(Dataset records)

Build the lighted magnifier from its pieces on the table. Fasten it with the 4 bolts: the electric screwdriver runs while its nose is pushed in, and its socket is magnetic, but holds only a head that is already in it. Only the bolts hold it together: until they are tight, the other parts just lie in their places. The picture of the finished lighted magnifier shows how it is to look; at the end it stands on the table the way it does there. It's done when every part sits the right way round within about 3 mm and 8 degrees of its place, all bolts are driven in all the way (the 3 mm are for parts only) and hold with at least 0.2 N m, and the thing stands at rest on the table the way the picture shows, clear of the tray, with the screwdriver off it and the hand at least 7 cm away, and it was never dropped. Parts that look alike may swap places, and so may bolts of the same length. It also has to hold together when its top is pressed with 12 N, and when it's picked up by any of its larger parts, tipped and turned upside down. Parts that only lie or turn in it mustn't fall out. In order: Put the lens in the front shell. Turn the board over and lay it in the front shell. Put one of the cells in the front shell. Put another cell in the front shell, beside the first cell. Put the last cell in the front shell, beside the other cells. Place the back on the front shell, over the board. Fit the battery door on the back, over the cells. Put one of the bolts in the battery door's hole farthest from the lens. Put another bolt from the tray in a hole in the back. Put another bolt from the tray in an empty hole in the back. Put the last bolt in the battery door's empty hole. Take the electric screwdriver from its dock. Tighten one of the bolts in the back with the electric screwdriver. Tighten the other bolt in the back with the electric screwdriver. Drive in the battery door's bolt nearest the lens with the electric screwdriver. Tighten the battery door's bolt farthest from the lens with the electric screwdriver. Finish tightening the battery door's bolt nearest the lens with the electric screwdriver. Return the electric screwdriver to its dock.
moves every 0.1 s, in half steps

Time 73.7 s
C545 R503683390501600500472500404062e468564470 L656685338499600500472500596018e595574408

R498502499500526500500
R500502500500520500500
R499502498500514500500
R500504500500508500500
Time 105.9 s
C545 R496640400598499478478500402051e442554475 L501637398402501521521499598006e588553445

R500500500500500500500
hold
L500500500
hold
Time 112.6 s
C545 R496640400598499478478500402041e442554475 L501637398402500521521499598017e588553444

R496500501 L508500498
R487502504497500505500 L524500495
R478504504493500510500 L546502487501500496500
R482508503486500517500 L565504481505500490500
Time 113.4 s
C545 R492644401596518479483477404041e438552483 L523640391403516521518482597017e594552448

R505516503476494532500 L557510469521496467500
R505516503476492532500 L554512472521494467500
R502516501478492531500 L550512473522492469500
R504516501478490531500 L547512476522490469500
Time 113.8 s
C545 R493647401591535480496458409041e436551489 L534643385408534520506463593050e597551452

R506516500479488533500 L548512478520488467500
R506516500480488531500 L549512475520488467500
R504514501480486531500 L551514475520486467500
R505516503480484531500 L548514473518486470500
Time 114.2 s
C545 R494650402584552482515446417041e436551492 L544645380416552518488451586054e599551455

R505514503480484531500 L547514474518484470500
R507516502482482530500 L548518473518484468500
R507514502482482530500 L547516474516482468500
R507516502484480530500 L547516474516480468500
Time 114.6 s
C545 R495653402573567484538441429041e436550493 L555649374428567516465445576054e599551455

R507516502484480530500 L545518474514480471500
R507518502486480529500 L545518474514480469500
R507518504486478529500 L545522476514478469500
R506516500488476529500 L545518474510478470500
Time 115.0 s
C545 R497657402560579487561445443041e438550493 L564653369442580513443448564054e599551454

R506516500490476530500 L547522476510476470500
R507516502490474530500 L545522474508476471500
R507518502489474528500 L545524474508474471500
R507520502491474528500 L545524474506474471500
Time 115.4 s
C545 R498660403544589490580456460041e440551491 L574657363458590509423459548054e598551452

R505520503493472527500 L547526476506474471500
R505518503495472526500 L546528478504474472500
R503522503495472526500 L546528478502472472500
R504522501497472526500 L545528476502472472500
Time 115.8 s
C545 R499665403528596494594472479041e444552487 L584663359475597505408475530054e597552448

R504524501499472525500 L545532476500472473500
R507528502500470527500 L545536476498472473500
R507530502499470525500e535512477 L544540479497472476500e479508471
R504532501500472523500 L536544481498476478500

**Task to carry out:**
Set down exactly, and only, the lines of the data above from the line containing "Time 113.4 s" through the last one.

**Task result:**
Time 113.4 s
C545 R492644401596518479483477404041e438552483 L523640391403516521518482597017e594552448

R505516503476494532500 L557510469521496467500
R505516503476492532500 L554512472521494467500
R502516501478492531500 L550512473522492469500
R504516501478490531500 L547512476522490469500
Time 113.8 s
C545 R493647401591535480496458409041e436551489 L534643385408534520506463593050e597551452

R506516500479488533500 L548512478520488467500
R506516500480488531500 L549512475520488467500
R504514501480486531500 L551514475520486467500
R505516503480484531500 L548514473518486470500
Time 114.2 s
C545 R494650402584552482515446417041e436551492 L544645380416552518488451586054e599551455

R505514503480484531500 L547514474518484470500
R507516502482482530500 L548518473518484468500
R507514502482482530500 L547516474516482468500
R507516502484480530500 L547516474516480468500
Time 114.6 s
C545 R495653402573567484538441429041e436550493 L555649374428567516465445576054e599551455

R507516502484480530500 L545518474514480471500
R507518502486480529500 L545518474514480469500
R507518504486478529500 L545522476514478469500
R506516500488476529500 L545518474510478470500
Time 115.0 s
C545 R497657402560579487561445443041e438550493 L564653369442580513443448564054e599551454

R506516500490476530500 L547522476510476470500
R507516502490474530500 L545522474508476471500
R507518502489474528500 L545524474508474471500
R507520502491474528500 L545524474506474471500
Time 115.4 s
C545 R498660403544589490580456460041e440551491 L574657363458590509423459548054e598551452

R505520503493472527500 L547526476506474471500
R505518503495472526500 L546528478504474472500
R503522503495472526500 L546528478502472472500
R504522501497472526500 L545528476502472472500
Time 115.8 s
C545 R499665403528596494594472479041e444552487 L584663359475597505408475530054e597552448

R504524501499472525500 L545532476500472473500
R507528502500470527500 L545536476498472473500
R507530502499470525500e535512477 L544540479497472476500e479508471
R504532501500472523500 L536544481498476478500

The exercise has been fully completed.